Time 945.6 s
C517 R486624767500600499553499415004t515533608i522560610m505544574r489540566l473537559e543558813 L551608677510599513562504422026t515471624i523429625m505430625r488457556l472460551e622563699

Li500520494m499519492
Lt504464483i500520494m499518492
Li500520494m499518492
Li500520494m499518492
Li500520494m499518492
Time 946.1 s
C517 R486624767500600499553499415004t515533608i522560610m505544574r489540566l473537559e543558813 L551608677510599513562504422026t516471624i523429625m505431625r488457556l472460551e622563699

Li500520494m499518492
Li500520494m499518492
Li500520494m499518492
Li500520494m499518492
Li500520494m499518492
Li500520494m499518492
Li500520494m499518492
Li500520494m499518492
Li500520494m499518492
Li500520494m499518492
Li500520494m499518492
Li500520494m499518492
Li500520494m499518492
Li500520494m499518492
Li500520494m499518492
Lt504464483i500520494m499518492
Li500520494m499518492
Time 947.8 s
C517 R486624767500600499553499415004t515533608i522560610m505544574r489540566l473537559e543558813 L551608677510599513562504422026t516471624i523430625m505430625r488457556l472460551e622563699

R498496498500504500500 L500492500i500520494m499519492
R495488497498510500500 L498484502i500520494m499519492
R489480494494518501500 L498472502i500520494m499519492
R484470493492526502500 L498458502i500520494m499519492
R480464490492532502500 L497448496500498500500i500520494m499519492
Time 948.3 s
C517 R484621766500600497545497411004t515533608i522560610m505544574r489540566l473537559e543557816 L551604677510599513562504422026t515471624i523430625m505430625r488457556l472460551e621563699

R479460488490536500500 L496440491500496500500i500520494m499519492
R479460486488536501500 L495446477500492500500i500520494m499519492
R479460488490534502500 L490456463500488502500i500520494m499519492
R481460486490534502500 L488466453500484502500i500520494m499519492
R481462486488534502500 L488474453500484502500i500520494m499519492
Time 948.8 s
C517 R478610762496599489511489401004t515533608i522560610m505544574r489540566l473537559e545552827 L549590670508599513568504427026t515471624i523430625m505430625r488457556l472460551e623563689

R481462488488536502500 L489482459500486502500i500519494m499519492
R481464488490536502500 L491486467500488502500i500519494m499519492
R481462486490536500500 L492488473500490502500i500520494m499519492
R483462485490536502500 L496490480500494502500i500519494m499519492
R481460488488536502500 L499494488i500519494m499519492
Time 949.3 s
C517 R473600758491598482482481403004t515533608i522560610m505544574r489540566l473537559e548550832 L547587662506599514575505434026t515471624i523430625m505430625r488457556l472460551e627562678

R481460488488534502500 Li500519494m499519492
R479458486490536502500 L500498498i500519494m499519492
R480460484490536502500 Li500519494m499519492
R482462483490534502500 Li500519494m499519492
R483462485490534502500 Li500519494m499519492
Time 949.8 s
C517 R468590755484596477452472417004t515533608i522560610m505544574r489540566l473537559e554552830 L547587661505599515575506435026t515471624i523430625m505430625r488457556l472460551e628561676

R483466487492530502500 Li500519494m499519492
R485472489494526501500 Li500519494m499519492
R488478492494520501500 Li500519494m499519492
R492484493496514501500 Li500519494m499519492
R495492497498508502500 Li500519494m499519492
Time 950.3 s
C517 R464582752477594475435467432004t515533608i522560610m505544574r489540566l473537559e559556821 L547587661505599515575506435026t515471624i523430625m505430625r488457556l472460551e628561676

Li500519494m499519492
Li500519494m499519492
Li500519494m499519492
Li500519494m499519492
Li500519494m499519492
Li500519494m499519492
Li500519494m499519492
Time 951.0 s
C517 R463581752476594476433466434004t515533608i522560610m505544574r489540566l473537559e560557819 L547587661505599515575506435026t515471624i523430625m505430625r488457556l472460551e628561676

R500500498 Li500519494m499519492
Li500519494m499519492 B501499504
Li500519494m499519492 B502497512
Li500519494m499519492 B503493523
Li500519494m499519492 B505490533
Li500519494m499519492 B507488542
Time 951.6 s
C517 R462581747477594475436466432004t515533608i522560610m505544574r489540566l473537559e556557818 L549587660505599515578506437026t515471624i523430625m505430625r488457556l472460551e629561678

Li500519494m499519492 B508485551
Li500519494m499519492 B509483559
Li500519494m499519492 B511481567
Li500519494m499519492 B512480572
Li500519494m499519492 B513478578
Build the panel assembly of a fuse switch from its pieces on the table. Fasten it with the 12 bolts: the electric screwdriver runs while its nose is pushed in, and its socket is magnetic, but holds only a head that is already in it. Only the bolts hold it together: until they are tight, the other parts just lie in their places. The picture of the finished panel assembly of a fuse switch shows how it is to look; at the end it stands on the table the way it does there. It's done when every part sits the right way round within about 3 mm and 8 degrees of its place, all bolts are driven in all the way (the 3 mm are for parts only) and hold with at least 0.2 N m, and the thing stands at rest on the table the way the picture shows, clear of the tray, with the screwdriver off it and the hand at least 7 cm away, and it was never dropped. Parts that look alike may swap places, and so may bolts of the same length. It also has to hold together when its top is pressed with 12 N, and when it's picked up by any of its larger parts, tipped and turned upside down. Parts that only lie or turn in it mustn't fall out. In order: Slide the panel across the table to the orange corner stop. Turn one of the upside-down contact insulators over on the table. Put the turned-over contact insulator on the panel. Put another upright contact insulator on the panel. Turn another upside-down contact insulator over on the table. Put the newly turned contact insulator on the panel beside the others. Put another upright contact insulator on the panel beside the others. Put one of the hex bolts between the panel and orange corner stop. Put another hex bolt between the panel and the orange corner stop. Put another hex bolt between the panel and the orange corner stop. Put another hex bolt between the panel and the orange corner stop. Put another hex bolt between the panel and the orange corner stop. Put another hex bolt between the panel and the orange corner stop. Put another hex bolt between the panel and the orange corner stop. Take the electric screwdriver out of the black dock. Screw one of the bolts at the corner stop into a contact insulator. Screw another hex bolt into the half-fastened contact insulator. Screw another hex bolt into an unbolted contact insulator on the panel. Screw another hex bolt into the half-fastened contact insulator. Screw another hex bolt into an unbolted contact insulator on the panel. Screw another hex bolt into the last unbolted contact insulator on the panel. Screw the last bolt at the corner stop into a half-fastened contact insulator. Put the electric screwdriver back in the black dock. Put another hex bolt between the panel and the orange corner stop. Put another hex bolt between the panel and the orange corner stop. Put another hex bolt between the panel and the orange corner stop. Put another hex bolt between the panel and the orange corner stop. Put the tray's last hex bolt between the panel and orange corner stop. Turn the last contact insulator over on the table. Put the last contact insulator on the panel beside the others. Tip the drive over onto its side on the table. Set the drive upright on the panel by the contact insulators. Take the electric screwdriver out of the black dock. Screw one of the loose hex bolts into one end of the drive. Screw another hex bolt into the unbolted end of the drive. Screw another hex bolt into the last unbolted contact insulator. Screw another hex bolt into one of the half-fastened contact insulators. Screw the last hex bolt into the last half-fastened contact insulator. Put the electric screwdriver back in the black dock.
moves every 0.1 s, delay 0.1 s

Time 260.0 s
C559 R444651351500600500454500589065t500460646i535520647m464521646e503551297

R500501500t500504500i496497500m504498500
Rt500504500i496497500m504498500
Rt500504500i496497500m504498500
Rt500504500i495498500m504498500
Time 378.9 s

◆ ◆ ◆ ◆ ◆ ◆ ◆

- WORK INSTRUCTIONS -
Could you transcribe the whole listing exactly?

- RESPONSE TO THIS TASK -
Time 945.6 s
C517 R486624767500600499553499415004t515533608i522560610m505544574r489540566l473537559e543558813 L551608677510599513562504422026t515471624i523429625m505430625r488457556l472460551e622563699

Li500520494m499519492
Lt504464483i500520494m499518492
Li500520494m499518492
Li500520494m499518492
Li500520494m499518492
Time 946.1 s
C517 R486624767500600499553499415004t515533608i522560610m505544574r489540566l473537559e543558813 L551608677510599513562504422026t516471624i523429625m505431625r488457556l472460551e622563699

Li500520494m499518492
Li500520494m499518492
Li500520494m499518492
Li500520494m499518492
Li500520494m499518492
Li500520494m499518492
Li500520494m499518492
Li500520494m499518492
Li500520494m499518492
Li500520494m499518492
Li500520494m499518492
Li500520494m499518492
Li500520494m499518492
Li500520494m499518492
Li500520494m499518492
Lt504464483i500520494m499518492
Li500520494m499518492
Time 947.8 s
C517 R486624767500600499553499415004t515533608i522560610m505544574r489540566l473537559e543558813 L551608677510599513562504422026t516471624i523430625m505430625r488457556l472460551e622563699

R498496498500504500500 L500492500i500520494m499519492
R495488497498510500500 L498484502i500520494m499519492
R489480494494518501500 L498472502i500520494m499519492
R484470493492526502500 L498458502i500520494m499519492
R480464490492532502500 L497448496500498500500i500520494m499519492
Time 948.3 s
C517 R484621766500600497545497411004t515533608i522560610m505544574r489540566l473537559e543557816 L551604677510599513562504422026t515471624i523430625m505430625r488457556l472460551e621563699

R479460488490536500500 L496440491500496500500i500520494m499519492
R479460486488536501500 L495446477500492500500i500520494m499519492
R479460488490534502500 L490456463500488502500i500520494m499519492
R481460486490534502500 L488466453500484502500i500520494m499519492
R481462486488534502500 L488474453500484502500i500520494m499519492
Time 948.8 s
C517 R478610762496599489511489401004t515533608i522560610m505544574r489540566l473537559e545552827 L549590670508599513568504427026t515471624i523430625m505430625r488457556l472460551e623563689

R481462488488536502500 L489482459500486502500i500519494m499519492
R481464488490536502500 L491486467500488502500i500519494m499519492
R481462486490536500500 L492488473500490502500i500520494m499519492
R483462485490536502500 L496490480500494502500i500519494m499519492
R481460488488536502500 L499494488i500519494m499519492
Time 949.3 s
C517 R473600758491598482482481403004t515533608i522560610m505544574r489540566l473537559e548550832 L547587662506599514575505434026t515471624i523430625m505430625r488457556l472460551e627562678

R481460488488534502500 Li500519494m499519492
R479458486490536502500 L500498498i500519494m499519492
R480460484490536502500 Li500519494m499519492
R482462483490534502500 Li500519494m499519492
R483462485490534502500 Li500519494m499519492
Time 949.8 s
C517 R468590755484596477452472417004t515533608i522560610m505544574r489540566l473537559e554552830 L547587661505599515575506435026t515471624i523430625m505430625r488457556l472460551e628561676

R483466487492530502500 Li500519494m499519492
R485472489494526501500 Li500519494m499519492
R488478492494520501500 Li500519494m499519492
R492484493496514501500 Li500519494m499519492
R495492497498508502500 Li500519494m499519492
Time 950.3 s
C517 R464582752477594475435467432004t515533608i522560610m505544574r489540566l473537559e559556821 L547587661505599515575506435026t515471624i523430625m505430625r488457556l472460551e628561676

Li500519494m499519492
Li500519494m499519492
Li500519494m499519492
Li500519494m499519492
Li500519494m499519492
Li500519494m499519492
Li500519494m499519492
Time 951.0 s
C517 R463581752476594476433466434004t515533608i522560610m505544574r489540566l473537559e560557819 L547587661505599515575506435026t515471624i523430625m505430625r488457556l472460551e628561676

R500500498 Li500519494m499519492
Li500519494m499519492 B501499504
Li500519494m499519492 B502497512
Li500519494m499519492 B503493523
Li500519494m499519492 B505490533
Li500519494m499519492 B507488542
Time 951.6 s
C517 R462581747477594475436466432004t515533608i522560610m505544574r489540566l473537559e556557818 L549587660505599515578506437026t515471624i523430625m505430625r488457556l472460551e629561678

Li500519494m499519492 B508485551
Li500519494m499519492 B509483559
Li500519494m499519492 B511481567
Li500519494m499519492 B512480572
Li500519494m499519492 B513478578
Build the panel assembly of a fuse switch from its pieces on the table. Fasten it with the 12 bolts: the electric screwdriver runs while its nose is pushed in, and its socket is magnetic, but holds only a head that is already in it. Only the bolts hold it together: until they are tight, the other parts just lie in their places. The picture of the finished panel assembly of a fuse switch shows how it is to look; at the end it stands on the table the way it does there. It's done when every part sits the right way round within about 3 mm and 8 degrees of its place, all bolts are driven in all the way (the 3 mm are for parts only) and hold with at least 0.2 N m, and the thing stands at rest on the table the way the picture shows, clear of the tray, with the screwdriver off it and the hand at least 7 cm away, and it was never dropped. Parts that look alike may swap places, and so may bolts of the same length. It also has to hold together when its top is pressed with 12 N, and when it's picked up by any of its larger parts, tipped and turned upside down. Parts that only lie or turn in it mustn't fall out. In order: Slide the panel across the table to the orange corner stop. Turn one of the upside-down contact insulators over on the table. Put the turned-over contact insulator on the panel. Put another upright contact insulator on the panel. Turn another upside-down contact insulator over on the table. Put the newly turned contact insulator on the panel beside the others. Put another upright contact insulator on the panel beside the others. Put one of the hex bolts between the panel and orange corner stop. Put another hex bolt between the panel and the orange corner stop. Put another hex bolt between the panel and the orange corner stop. Put another hex bolt between the panel and the orange corner stop. Put another hex bolt between the panel and the orange corner stop. Put another hex bolt between the panel and the orange corner stop. Put another hex bolt between the panel and the orange corner stop. Take the electric screwdriver out of the black dock. Screw one of the bolts at the corner stop into a contact insulator. Screw another hex bolt into the half-fastened contact insulator. Screw another hex bolt into an unbolted contact insulator on the panel. Screw another hex bolt into the half-fastened contact insulator. Screw another hex bolt into an unbolted contact insulator on the panel. Screw another hex bolt into the last unbolted contact insulator on the panel. Screw the last bolt at the corner stop into a half-fastened contact insulator. Put the electric screwdriver back in the black dock. Put another hex bolt between the panel and the orange corner stop. Put another hex bolt between the panel and the orange corner stop. Put another hex bolt between the panel and the orange corner stop. Put another hex bolt between the panel and the orange corner stop. Put the tray's last hex bolt between the panel and orange corner stop. Turn the last contact insulator over on the table. Put the last contact insulator on the panel beside the others. Tip the drive over onto its side on the table. Set the drive upright on the panel by the contact insulators. Take the electric screwdriver out of the black dock. Screw one of the loose hex bolts into one end of the drive. Screw another hex bolt into the unbolted end of the drive. Screw another hex bolt into the last unbolted contact insulator. Screw another hex bolt into one of the half-fastened contact insulators. Screw the last hex bolt into the last half-fastened contact insulator. Put the electric screwdriver back in the black dock.
moves every 0.1 s, delay 0.1 s

Time 260.0 s
C559 R444651351500600500454500589065t500460646i535520647m464521646e503551297

R500501500t500504500i496497500m504498500
Rt500504500i496497500m504498500
Rt500504500i496497500m504498500
Rt500504500i495498500m504498500
Time 378.9 s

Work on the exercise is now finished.